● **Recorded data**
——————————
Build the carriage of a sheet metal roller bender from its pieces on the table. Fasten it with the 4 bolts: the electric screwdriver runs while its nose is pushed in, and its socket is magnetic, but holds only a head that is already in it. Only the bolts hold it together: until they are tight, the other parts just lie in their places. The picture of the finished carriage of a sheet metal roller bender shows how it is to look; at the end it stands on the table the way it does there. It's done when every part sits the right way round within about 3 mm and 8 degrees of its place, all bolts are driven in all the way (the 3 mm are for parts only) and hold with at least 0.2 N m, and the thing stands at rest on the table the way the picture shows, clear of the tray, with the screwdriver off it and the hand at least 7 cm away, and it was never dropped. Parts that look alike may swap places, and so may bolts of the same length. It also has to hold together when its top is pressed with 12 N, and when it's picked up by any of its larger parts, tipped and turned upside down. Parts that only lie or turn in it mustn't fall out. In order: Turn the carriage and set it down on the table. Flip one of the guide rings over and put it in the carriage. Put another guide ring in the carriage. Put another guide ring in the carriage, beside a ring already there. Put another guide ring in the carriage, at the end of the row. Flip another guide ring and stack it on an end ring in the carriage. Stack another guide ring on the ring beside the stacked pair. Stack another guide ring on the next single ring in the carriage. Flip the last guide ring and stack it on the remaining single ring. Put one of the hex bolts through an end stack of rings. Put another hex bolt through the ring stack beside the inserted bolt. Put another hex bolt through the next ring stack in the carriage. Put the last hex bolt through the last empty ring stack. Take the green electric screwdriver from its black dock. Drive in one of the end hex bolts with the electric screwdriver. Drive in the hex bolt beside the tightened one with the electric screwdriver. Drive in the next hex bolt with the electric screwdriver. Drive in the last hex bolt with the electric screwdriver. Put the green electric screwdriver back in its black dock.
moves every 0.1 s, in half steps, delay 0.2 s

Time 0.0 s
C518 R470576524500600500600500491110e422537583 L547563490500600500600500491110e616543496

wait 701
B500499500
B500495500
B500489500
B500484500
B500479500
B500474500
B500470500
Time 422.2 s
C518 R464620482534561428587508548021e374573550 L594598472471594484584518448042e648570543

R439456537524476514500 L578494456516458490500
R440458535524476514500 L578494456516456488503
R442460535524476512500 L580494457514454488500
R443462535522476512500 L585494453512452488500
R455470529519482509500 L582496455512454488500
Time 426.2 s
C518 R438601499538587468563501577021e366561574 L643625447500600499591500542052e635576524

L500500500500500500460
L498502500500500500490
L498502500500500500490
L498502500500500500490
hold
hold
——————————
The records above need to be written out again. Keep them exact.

Build the carriage of a sheet metal roller bender from its pieces on the table. Fasten it with the 4 bolts: the electric screwdriver runs while its nose is pushed in, and its socket is magnetic, but holds only a head that is already in it. Only the bolts hold it together: until they are tight, the other parts just lie in their places. The picture of the finished carriage of a sheet metal roller bender shows how it is to look; at the end it stands on the table the way it does there. It's done when every part sits the right way round within about 3 mm and 8 degrees of its place, all bolts are driven in all the way (the 3 mm are for parts only) and hold with at least 0.2 N m, and the thing stands at rest on the table the way the picture shows, clear of the tray, with the screwdriver off it and the hand at least 7 cm away, and it was never dropped. Parts that look alike may swap places, and so may bolts of the same length. It also has to hold together when its top is pressed with 12 N, and when it's picked up by any of its larger parts, tipped and turned upside down. Parts that only lie or turn in it mustn't fall out. In order: Turn the carriage and set it down on the table. Flip one of the guide rings over and put it in the carriage. Put another guide ring in the carriage. Put another guide ring in the carriage, beside a ring already there. Put another guide ring in the carriage, at the end of the row. Flip another guide ring and stack it on an end ring in the carriage. Stack another guide ring on the ring beside the stacked pair. Stack another guide ring on the next single ring in the carriage. Flip the last guide ring and stack it on the remaining single ring. Put one of the hex bolts through an end stack of rings. Put another hex bolt through the ring stack beside the inserted bolt. Put another hex bolt through the next ring stack in the carriage. Put the last hex bolt through the last empty ring stack. Take the green electric screwdriver from its black dock. Drive in one of the end hex bolts with the electric screwdriver. Drive in the hex bolt beside the tightened one with the electric screwdriver. Drive in the next hex bolt with the electric screwdriver. Drive in the last hex bolt with the electric screwdriver. Put the green electric screwdriver back in its black dock.
moves every 0.1 s, in half steps, delay 0.2 s

Time 0.0 s
C518 R470576524500600500600500491110e422537583 L547563490500600500600500491110e616543496

wait 701
B500499500
B500495500
B500489500
B500484500
B500479500
B500474500
B500470500
Time 422.2 s
C518 R464620482534561428587508548021e374573550 L594598472471594484584518448042e648570543

R439456537524476514500 L578494456516458490500
R440458535524476514500 L578494456516456488503
R442460535524476512500 L580494457514454488500
R443462535522476512500 L585494453512452488500
R455470529519482509500 L582496455512454488500
Time 426.2 s
C518 R438601499538587468563501577021e366561574 L643625447500600499591500542052e635576524

L500500500500500500460
L498502500500500500490
L498502500500500500490
L498502500500500500490
hold
hold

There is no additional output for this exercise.